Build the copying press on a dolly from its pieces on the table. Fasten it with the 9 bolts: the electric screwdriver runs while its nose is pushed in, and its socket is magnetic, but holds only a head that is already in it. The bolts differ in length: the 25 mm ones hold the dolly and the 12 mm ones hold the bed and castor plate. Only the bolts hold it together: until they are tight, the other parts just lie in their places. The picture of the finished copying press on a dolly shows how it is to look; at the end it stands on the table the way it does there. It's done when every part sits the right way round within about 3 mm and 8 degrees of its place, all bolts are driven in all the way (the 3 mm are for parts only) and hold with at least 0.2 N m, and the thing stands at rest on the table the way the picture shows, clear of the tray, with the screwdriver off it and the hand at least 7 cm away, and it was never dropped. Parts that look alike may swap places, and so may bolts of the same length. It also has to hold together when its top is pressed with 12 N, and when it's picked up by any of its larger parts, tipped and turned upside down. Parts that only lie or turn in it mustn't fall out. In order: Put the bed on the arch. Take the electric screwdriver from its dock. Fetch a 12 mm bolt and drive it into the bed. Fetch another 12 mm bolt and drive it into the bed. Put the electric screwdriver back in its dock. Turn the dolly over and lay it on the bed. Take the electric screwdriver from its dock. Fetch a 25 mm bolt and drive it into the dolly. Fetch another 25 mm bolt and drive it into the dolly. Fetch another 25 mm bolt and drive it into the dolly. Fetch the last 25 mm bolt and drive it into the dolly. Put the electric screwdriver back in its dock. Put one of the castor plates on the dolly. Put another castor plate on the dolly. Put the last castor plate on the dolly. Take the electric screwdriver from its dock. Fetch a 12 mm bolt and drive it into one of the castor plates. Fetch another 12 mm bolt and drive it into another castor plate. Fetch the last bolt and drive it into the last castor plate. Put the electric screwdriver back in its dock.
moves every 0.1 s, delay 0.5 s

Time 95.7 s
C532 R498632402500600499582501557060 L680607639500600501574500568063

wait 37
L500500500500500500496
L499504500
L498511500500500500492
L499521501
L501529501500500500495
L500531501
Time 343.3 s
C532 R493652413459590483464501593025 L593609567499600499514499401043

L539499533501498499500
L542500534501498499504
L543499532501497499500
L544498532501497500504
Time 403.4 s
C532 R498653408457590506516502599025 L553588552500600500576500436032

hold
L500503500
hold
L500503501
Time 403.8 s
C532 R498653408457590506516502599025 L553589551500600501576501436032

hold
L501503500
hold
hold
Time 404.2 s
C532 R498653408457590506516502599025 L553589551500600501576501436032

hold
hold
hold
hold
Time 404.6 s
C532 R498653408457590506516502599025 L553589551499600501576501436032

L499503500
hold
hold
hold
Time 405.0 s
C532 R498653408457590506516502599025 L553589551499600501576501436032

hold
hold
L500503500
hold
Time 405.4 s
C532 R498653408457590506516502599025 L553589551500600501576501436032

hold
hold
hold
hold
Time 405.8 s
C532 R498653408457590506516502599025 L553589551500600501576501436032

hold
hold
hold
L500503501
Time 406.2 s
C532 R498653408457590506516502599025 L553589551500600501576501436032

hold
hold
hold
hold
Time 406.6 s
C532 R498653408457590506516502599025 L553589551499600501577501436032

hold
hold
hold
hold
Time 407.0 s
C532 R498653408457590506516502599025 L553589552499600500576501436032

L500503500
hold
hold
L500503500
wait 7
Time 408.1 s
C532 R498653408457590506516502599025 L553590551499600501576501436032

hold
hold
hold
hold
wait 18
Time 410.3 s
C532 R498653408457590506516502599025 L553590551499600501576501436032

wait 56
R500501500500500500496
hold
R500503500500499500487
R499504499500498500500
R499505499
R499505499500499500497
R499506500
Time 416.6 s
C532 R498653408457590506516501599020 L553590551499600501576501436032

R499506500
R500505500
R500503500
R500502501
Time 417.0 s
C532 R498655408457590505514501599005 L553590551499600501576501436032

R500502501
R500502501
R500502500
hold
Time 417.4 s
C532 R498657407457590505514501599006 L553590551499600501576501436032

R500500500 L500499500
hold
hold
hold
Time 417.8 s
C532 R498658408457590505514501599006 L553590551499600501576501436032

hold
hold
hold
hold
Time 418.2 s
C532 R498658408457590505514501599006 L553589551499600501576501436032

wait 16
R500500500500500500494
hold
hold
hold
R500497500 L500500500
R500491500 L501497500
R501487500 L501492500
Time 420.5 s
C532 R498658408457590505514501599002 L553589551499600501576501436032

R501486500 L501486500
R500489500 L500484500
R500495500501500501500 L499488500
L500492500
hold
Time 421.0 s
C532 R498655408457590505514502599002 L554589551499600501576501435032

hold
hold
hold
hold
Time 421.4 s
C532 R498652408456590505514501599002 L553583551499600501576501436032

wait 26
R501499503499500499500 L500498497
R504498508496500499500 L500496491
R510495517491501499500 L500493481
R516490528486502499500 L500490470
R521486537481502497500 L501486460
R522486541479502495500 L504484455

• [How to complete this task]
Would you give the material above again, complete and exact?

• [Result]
Build the copying press on a dolly from its pieces on the table. Fasten it with the 9 bolts: the electric screwdriver runs while its nose is pushed in, and its socket is magnetic, but holds only a head that is already in it. The bolts differ in length: the 25 mm ones hold the dolly and the 12 mm ones hold the bed and castor plate. Only the bolts hold it together: until they are tight, the other parts just lie in their places. The picture of the finished copying press on a dolly shows how it is to look; at the end it stands on the table the way it does there. It's done when every part sits the right way round within about 3 mm and 8 degrees of its place, all bolts are driven in all the way (the 3 mm are for parts only) and hold with at least 0.2 N m, and the thing stands at rest on the table the way the picture shows, clear of the tray, with the screwdriver off it and the hand at least 7 cm away, and it was never dropped. Parts that look alike may swap places, and so may bolts of the same length. It also has to hold together when its top is pressed with 12 N, and when it's picked up by any of its larger parts, tipped and turned upside down. Parts that only lie or turn in it mustn't fall out. In order: Put the bed on the arch. Take the electric screwdriver from its dock. Fetch a 12 mm bolt and drive it into the bed. Fetch another 12 mm bolt and drive it into the bed. Put the electric screwdriver back in its dock. Turn the dolly over and lay it on the bed. Take the electric screwdriver from its dock. Fetch a 25 mm bolt and drive it into the dolly. Fetch another 25 mm bolt and drive it into the dolly. Fetch another 25 mm bolt and drive it into the dolly. Fetch the last 25 mm bolt and drive it into the dolly. Put the electric screwdriver back in its dock. Put one of the castor plates on the dolly. Put another castor plate on the dolly. Put the last castor plate on the dolly. Take the electric screwdriver from its dock. Fetch a 12 mm bolt and drive it into one of the castor plates. Fetch another 12 mm bolt and drive it into another castor plate. Fetch the last bolt and drive it into the last castor plate. Put the electric screwdriver back in its dock.
moves every 0.1 s, delay 0.5 s

Time 95.7 s
C532 R498632402500600499582501557060 L680607639500600501574500568063

wait 37
L500500500500500500496
L499504500
L498511500500500500492
L499521501
L501529501500500500495
L500531501
Time 343.3 s
C532 R493652413459590483464501593025 L593609567499600499514499401043

L539499533501498499500
L542500534501498499504
L543499532501497499500
L544498532501497500504
Time 403.4 s
C532 R498653408457590506516502599025 L553588552500600500576500436032

hold
L500503500
hold
L500503501
Time 403.8 s
C532 R498653408457590506516502599025 L553589551500600501576501436032

hold
L501503500
hold
hold
Time 404.2 s
C532 R498653408457590506516502599025 L553589551500600501576501436032

hold
hold
hold
hold
Time 404.6 s
C532 R498653408457590506516502599025 L553589551499600501576501436032

L499503500
hold
hold
hold
Time 405.0 s
C532 R498653408457590506516502599025 L553589551499600501576501436032

hold
hold
L500503500
hold
Time 405.4 s
C532 R498653408457590506516502599025 L553589551500600501576501436032

hold
hold
hold
hold
Time 405.8 s
C532 R498653408457590506516502599025 L553589551500600501576501436032

hold
hold
hold
L500503501
Time 406.2 s
C532 R498653408457590506516502599025 L553589551500600501576501436032

hold
hold
hold
hold
Time 406.6 s
C532 R498653408457590506516502599025 L553589551499600501577501436032

hold
hold
hold
hold
Time 407.0 s
C532 R498653408457590506516502599025 L553589552499600500576501436032

L500503500
hold
hold
L500503500
wait 7
Time 408.1 s
C532 R498653408457590506516502599025 L553590551499600501576501436032

hold
hold
hold
hold
wait 18
Time 410.3 s
C532 R498653408457590506516502599025 L553590551499600501576501436032

wait 56
R500501500500500500496
hold
R500503500500499500487
R499504499500498500500
R499505499
R499505499500499500497
R499506500
Time 416.6 s
C532 R498653408457590506516501599020 L553590551499600501576501436032

R499506500
R500505500
R500503500
R500502501
Time 417.0 s
C532 R498655408457590505514501599005 L553590551499600501576501436032

R500502501
R500502501
R500502500
hold
Time 417.4 s
C532 R498657407457590505514501599006 L553590551499600501576501436032

R500500500 L500499500
hold
hold
hold
Time 417.8 s
C532 R498658408457590505514501599006 L553590551499600501576501436032

hold
hold
hold
hold
Time 418.2 s
C532 R498658408457590505514501599006 L553589551499600501576501436032

wait 16
R500500500500500500494
hold
hold
hold
R500497500 L500500500
R500491500 L501497500
R501487500 L501492500
Time 420.5 s
C532 R498658408457590505514501599002 L553589551499600501576501436032

R501486500 L501486500
R500489500 L500484500
R500495500501500501500 L499488500
L500492500
hold
Time 421.0 s
C532 R498655408457590505514502599002 L554589551499600501576501435032

hold
hold
hold
hold
Time 421.4 s
C532 R498652408456590505514501599002 L553583551499600501576501436032

wait 26
R501499503499500499500 L500498497
R504498508496500499500 L500496491
R510495517491501499500 L500493481
R516490528486502499500 L500490470
R521486537481502497500 L501486460
R522486541479502495500 L504484455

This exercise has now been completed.